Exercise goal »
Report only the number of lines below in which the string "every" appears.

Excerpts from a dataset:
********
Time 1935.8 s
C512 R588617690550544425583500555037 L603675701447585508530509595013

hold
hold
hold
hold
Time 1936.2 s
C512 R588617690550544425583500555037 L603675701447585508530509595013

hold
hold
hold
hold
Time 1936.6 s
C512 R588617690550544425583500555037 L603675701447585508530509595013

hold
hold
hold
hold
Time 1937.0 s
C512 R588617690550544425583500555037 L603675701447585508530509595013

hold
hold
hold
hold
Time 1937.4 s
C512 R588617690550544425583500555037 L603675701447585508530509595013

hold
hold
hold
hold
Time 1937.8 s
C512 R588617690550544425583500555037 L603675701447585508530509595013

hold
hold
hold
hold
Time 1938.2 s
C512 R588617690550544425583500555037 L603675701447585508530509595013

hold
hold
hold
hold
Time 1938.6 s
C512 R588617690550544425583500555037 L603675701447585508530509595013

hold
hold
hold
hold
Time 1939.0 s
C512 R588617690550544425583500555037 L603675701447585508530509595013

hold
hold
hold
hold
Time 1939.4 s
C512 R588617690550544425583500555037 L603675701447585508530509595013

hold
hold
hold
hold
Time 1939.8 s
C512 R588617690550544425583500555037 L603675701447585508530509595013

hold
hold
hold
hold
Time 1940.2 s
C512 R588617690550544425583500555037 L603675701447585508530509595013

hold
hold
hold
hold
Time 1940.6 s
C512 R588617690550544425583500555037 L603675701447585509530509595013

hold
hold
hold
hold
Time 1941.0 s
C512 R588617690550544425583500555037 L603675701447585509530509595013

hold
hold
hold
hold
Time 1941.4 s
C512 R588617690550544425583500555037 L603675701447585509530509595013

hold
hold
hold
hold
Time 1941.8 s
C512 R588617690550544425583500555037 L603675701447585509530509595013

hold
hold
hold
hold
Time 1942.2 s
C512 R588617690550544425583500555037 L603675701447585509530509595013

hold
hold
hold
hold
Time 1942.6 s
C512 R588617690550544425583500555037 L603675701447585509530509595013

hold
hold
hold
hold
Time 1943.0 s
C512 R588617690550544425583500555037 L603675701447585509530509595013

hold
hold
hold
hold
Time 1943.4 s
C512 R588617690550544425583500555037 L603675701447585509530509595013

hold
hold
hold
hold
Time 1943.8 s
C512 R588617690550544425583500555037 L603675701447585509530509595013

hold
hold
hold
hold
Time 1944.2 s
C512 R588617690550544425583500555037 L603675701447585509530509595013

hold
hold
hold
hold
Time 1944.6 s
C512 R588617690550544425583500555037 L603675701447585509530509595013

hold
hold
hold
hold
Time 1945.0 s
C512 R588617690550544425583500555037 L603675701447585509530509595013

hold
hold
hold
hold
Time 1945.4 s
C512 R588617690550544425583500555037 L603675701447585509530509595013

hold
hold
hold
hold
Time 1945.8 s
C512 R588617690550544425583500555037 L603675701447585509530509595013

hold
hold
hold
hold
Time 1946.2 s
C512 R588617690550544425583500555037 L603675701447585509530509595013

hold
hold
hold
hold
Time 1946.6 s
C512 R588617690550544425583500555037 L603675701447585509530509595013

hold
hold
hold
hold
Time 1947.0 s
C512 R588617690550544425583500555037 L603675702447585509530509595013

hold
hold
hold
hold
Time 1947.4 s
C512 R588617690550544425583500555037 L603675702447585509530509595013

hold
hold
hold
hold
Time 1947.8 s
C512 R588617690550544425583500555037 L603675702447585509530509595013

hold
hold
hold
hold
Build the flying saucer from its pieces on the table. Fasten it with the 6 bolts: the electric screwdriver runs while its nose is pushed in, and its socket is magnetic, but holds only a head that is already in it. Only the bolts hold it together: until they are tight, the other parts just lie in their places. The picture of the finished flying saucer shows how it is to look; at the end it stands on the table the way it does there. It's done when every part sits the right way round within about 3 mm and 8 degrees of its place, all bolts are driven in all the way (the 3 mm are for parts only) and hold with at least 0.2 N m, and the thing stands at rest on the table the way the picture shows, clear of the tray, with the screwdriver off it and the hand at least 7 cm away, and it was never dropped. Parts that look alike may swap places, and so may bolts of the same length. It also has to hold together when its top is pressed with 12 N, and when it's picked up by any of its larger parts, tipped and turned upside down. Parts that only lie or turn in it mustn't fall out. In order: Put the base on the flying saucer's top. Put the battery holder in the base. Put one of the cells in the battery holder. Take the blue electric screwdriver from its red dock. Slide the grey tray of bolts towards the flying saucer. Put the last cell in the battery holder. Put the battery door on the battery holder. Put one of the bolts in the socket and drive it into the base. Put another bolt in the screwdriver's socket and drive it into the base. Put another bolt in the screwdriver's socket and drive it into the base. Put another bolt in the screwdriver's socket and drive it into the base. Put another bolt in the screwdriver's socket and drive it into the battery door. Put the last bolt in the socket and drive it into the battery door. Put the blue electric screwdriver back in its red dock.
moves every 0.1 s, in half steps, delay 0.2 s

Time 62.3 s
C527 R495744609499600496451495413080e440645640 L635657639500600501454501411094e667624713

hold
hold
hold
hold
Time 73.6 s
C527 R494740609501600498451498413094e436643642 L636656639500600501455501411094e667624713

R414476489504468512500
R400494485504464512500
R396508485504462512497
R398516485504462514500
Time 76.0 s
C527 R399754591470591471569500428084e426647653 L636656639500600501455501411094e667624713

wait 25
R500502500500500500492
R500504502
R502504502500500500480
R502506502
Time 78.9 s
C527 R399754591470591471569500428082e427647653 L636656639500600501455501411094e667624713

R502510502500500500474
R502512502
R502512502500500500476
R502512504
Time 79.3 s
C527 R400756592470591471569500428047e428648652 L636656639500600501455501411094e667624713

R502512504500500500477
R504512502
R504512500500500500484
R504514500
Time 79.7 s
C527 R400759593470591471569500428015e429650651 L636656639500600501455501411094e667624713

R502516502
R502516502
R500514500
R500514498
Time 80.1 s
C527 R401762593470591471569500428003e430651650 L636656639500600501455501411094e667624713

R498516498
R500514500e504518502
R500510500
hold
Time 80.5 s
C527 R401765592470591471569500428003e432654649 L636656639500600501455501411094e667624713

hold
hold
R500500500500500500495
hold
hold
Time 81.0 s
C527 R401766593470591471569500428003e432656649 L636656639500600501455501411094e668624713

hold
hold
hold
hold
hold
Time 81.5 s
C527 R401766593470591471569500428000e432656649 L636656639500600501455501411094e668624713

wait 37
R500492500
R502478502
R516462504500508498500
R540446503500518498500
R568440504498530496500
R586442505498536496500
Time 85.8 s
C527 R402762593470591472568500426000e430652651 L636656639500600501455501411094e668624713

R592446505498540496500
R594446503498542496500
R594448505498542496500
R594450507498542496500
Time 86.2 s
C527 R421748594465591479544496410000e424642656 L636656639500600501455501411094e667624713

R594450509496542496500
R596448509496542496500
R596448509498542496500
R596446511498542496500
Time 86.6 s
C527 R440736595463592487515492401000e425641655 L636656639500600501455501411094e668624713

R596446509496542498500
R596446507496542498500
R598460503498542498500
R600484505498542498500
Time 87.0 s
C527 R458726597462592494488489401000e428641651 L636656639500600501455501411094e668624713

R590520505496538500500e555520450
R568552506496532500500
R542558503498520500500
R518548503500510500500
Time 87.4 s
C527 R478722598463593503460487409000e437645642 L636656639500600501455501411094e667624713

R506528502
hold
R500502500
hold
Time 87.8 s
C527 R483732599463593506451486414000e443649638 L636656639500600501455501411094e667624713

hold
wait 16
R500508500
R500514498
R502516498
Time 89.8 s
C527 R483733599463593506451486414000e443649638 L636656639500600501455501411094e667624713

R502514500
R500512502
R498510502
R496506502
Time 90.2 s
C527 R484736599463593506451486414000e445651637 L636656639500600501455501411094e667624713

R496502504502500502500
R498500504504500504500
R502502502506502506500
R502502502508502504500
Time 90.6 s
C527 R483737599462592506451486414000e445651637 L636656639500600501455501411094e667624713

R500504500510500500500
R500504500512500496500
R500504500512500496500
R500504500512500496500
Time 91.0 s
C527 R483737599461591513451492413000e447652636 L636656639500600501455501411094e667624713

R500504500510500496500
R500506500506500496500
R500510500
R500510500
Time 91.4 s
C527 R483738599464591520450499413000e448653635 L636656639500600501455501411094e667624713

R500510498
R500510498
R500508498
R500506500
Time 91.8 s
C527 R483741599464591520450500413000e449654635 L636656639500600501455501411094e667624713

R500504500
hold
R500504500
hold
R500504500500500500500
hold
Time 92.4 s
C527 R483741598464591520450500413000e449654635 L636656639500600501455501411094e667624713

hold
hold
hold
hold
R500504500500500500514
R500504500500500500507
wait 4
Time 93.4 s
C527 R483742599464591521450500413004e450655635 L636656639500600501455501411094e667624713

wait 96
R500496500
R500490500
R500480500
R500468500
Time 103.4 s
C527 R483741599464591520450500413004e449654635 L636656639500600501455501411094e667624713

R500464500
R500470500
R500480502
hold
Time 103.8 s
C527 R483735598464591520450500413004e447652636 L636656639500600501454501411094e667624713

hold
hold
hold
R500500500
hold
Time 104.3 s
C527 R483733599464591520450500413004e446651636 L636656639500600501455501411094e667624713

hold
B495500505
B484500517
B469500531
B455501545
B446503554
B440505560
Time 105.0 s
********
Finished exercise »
2